Ce qu’il faut retenir de la riposte de Madrid pour empêcher la sécession de la Catalogne
Dans un interminable bras de fer, l’Espagne a lancé samedi la mise sous tutelle de la Catalogne avant la convocation d’élections régionales.
L’essentiel
Le gouvernement espagnol a annoncé samedi 21 octobre prendre des mesures draconiennes pour empêcher que la Catalogne fasse sécession, préparant la destitution du gouvernement catalan, en application de l’article 155 de la Constitution. Il revient au Sénat de valider ces mesures d’ici le 27 octobre.

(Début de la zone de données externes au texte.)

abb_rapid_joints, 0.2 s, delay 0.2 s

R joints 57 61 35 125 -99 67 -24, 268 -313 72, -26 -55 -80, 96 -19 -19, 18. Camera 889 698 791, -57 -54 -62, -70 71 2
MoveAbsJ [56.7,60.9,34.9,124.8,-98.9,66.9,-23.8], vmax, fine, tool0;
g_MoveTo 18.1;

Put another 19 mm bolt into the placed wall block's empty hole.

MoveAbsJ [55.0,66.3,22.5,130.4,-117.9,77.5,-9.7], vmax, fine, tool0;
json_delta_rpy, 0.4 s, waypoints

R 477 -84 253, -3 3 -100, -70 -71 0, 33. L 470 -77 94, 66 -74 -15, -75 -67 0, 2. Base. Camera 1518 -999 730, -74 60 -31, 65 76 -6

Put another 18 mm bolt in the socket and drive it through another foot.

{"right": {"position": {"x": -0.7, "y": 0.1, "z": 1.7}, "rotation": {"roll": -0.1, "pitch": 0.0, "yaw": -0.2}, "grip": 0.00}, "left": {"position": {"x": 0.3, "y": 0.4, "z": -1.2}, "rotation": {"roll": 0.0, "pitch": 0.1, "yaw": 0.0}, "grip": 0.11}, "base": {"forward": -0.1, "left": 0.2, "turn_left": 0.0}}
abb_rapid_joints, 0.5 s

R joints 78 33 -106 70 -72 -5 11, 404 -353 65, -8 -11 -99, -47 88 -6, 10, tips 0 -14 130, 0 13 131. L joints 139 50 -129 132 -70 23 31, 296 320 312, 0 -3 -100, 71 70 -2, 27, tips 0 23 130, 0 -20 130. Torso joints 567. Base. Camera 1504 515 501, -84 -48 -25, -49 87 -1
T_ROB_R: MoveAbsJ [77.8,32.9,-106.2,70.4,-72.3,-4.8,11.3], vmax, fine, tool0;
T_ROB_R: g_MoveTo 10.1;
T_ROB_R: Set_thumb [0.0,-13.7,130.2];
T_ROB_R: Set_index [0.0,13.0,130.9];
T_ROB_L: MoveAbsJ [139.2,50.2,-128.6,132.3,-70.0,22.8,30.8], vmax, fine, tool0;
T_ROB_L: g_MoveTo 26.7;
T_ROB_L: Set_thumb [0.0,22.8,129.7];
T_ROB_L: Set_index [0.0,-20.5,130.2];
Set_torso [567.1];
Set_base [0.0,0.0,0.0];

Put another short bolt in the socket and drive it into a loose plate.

Carles Puigdemont a réagi dans la soirée, dénonçant « la pire attaque » contre sa région depuis Franco, estimant que Madrid se plaçait « hors de l’Etat de droit ». Prudent, M. Puigdemont n’a cependant pas prononcé une seule fois le mot « indépendance » dans son allocution.
Une manifestation des indépendantistes a réuni dans le calme 450 000 personnes samedi après-midi à Barcelone, selon la police locale, pour réclamer la libération de deux leaders indépendantistes arrêtés au cours de la semaine.
Le chiffre
SIX MOIS
Mariano Rajoy demande au Sénat de lui confier la faculté de dissoudre le parlement catalan, afin de « convoquer des élections dans un délai maximum de six mois ».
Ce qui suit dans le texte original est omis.